Сидя на скамейке, я стал замерзать. Оставалось ждать, закутавшись в плащ, и я ждал. Не выдержал долго, полез в сумку и достал конверты с фотографиями и адресами. Распечатал первый конверт и достал содержимое. С первой фотки на меня в упор глядел мужчина лет тридцати пяти с холеным, несколько анемичным лицом, высоким лбом, перетекающим в залысины. Но в глазах читалось живое любопытство. С каким-то шаловливым интересом щурились глаза. Мужчина был снят сидящим за столом. То ли в ресторане, то ли в частном доме. За его спиной зеленела лужайка, и по лужайке шел полосатый пони с девочкой на спине. Перед мсье Габриловичем лежал в блюде огромный лобстер, и мсье собирался его съесть. Через мсье проходили бешеные суммы, и предполагалось, что я его должен пристрелить. Но про Габриловича говорил и Петр Алексеевич. Всем до смерти мсье дело есть. До вчерашнего вечера я не был волен в своих действиях, а теперь — волен. Но в известных пределах. По крайней мере, убивать кого-либо зря я не стану… Кроме фамилии на фотографии имелся и адрес — набережная Вольтера… Часто я стал с Вольтером встречаться. Только где это? Где-нибудь в центре. Странные французы люди. Один и тот же бульвар у них несколько раз может поменять название. Так и с набережными. Идешь — одно название, через двести метров — другое. Вот в Питере — улицы так улицы. Если Московский проспект, то двадцать километров в длину… Найду я Вольтера. Если понадобится. По крайней мере, Габрилович мне жизнь должен. Все равно его уберут, если захотели. Не мое это дело…
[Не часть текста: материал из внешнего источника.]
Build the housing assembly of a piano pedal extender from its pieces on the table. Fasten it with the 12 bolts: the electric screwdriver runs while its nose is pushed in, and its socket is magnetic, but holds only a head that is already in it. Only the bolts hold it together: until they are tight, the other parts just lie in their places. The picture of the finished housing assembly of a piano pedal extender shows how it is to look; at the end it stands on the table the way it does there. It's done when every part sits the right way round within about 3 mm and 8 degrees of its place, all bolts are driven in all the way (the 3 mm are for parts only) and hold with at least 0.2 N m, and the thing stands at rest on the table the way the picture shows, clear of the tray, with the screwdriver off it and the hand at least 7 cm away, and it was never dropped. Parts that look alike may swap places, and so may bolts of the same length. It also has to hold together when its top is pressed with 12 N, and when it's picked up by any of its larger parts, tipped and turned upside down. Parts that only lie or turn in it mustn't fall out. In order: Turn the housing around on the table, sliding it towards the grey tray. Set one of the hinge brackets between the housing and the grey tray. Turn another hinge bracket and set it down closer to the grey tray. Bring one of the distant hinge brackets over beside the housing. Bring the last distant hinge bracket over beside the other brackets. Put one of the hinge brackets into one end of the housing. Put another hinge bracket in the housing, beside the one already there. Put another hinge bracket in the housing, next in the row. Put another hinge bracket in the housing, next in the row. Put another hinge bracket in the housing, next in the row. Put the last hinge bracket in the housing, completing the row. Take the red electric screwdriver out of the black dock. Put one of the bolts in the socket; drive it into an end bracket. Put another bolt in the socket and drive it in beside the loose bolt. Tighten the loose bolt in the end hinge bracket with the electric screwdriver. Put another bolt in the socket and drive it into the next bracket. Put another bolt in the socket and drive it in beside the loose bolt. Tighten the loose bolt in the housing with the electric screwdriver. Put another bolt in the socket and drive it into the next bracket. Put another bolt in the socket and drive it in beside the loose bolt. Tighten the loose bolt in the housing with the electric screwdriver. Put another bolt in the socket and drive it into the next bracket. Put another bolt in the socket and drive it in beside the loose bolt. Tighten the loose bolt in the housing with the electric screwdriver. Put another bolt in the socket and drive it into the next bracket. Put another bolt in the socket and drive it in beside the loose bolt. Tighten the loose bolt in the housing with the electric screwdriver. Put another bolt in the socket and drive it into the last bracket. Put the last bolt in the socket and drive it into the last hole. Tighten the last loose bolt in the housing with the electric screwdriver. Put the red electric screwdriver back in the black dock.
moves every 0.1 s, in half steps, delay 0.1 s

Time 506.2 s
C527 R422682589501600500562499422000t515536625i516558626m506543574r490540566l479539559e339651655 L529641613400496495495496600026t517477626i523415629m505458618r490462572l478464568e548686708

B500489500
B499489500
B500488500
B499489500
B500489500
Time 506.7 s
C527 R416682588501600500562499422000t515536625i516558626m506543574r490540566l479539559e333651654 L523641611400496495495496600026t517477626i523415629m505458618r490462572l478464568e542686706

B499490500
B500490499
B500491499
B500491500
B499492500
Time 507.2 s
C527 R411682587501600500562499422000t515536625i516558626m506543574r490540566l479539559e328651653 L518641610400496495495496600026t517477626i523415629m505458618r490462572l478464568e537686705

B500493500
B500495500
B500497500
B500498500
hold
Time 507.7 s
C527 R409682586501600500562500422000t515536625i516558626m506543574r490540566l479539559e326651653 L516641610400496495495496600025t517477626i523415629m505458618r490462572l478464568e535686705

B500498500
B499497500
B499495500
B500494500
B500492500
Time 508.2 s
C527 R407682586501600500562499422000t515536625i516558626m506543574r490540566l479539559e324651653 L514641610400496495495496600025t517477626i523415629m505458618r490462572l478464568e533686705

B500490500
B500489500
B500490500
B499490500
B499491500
Я достал фотографии из второго конверта и стал разглядывать. Полноватое и небритое лицо мужчины мне показалось знакомым, но я не мог вспомнить… Где мы могли встречаться? Полные и добродушные, можно сказать, губы, ироничный взгляд. Тоже завтрашний покойник… На второй фотографии мсье Гусаков Николай Иванович, так написано на оборотной стороне красным фломастером, стоял возле витрины рядом с красивой женщиной. Это обиженное, с опущенными уголками губ, лицо я узнал сразу. И сразу вспомнил мсье Гусакова. Вчера мы сидели за соседними столиками в кафе «Клозери де Лиль» на Монпарнасе, перед террасой которого старался бежать вперед князь Московский Ней. Женщина лопала вчера шампанское, а мсье шутил… Но, кажется, женщину убивать не собирались. Ее имени не было на фотографии. Хотя могли и завалить с мсье Гусаковым за компанию. Адрес к фотографиям, так сказать, прилагался.